Kinetic and Internal energy

[KD]

A worker drives .5 kg spike into a rail tie with 2.50 kg hammer. Hits spike with 65 m/s. 1/3 kinetic energy converted to internal energy. Find increase in total internal energy.

The problem I have having with this problem is that I don't know how to deal with the masses. I know PEi + KEi + Ui = PEf + KEf + Uf. I am having trouble reasoning which ones equal zero.
I'm grateful for any help.

 

[dav2008]

You are looking for the change in U_i. What does the problem tell you about the change in U_i in relation to KE?

 

[KD]

Ui is 1/3 KEi, right? And KEi is 1/2mv2. But that mass would only be for the hammer. And would the PEf be zero?

 

[dav2008]

The problem really doesn't specify that there is a change in potential energy so PE_f would be the same as PE_i

As far as which kinetic energy to use, my guess would be the hammer unless the problem states otherwise.

 

[KD]

Would the initial potential energy mgh, have a mass of the spike? Since no distance is mentioned, I'm assuming it is neglible. And then the KEi would be 1/2mv2 with the mass of hammer. + Ui. And that equals mgh with mass of spike? If so, there is no potential energy. Then + .5mv2 with a new velocity using collsion but with mass of...what? Wait a minute. All of these masses has to be the same, doesn't it? I can't go switching between spike and hammer, can I?

 

[dav2008]

When dealing with gravitational potential energy you are really only concerned about the change in potential energy because your height is assigned from an arbitrary point.

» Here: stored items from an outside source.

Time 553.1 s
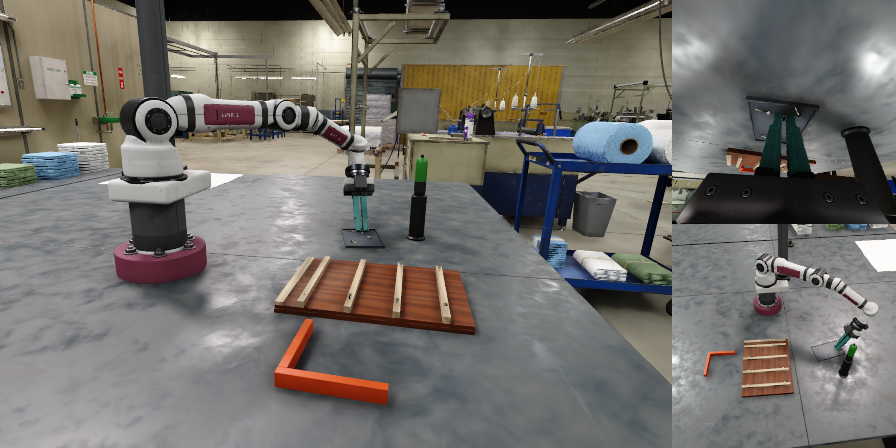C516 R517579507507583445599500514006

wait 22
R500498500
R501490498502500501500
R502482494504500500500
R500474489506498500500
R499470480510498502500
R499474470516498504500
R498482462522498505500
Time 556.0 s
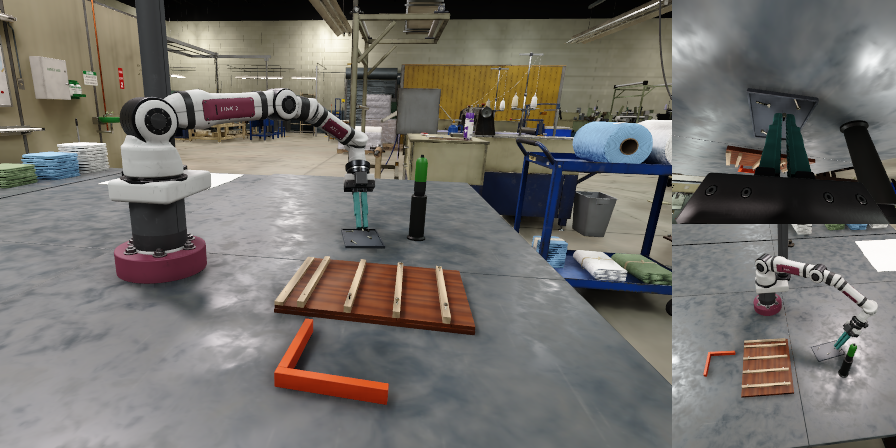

Unless I am missing something here, the problem is pretty straightforward. It tells you that $$\Delta U_{internal} = \frac {1}{3} KE$$. Unless otherwise specified it would be logical to assume that the kinetic energy referred to in the problem is that of the hammer.

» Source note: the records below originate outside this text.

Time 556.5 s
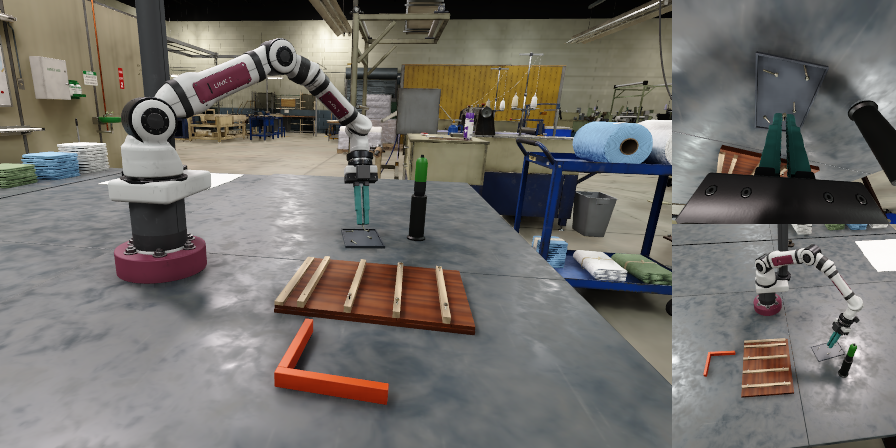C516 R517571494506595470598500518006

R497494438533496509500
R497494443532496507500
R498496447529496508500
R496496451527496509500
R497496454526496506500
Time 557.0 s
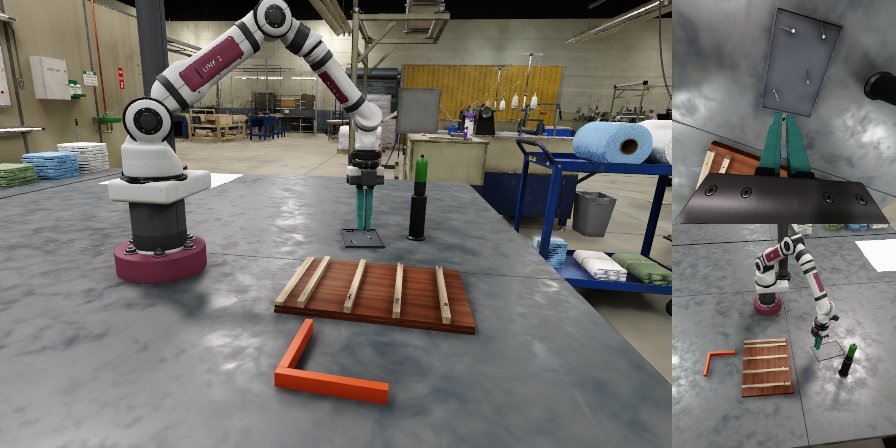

It's possible that the KE they're referring to is that of the spike after it's been hit, in which case you would have to use conservation of momentum to find the spike's velocity, and thus kinetic energy.

Can you copy the problem word for word?

 

[KD]

Okay, I get this problem now. I was making it way more complicated. The spike can be ignored until the final mass and velocity combined witht eh hammer. Thanks for your help, what you said made exact sense. Thanks!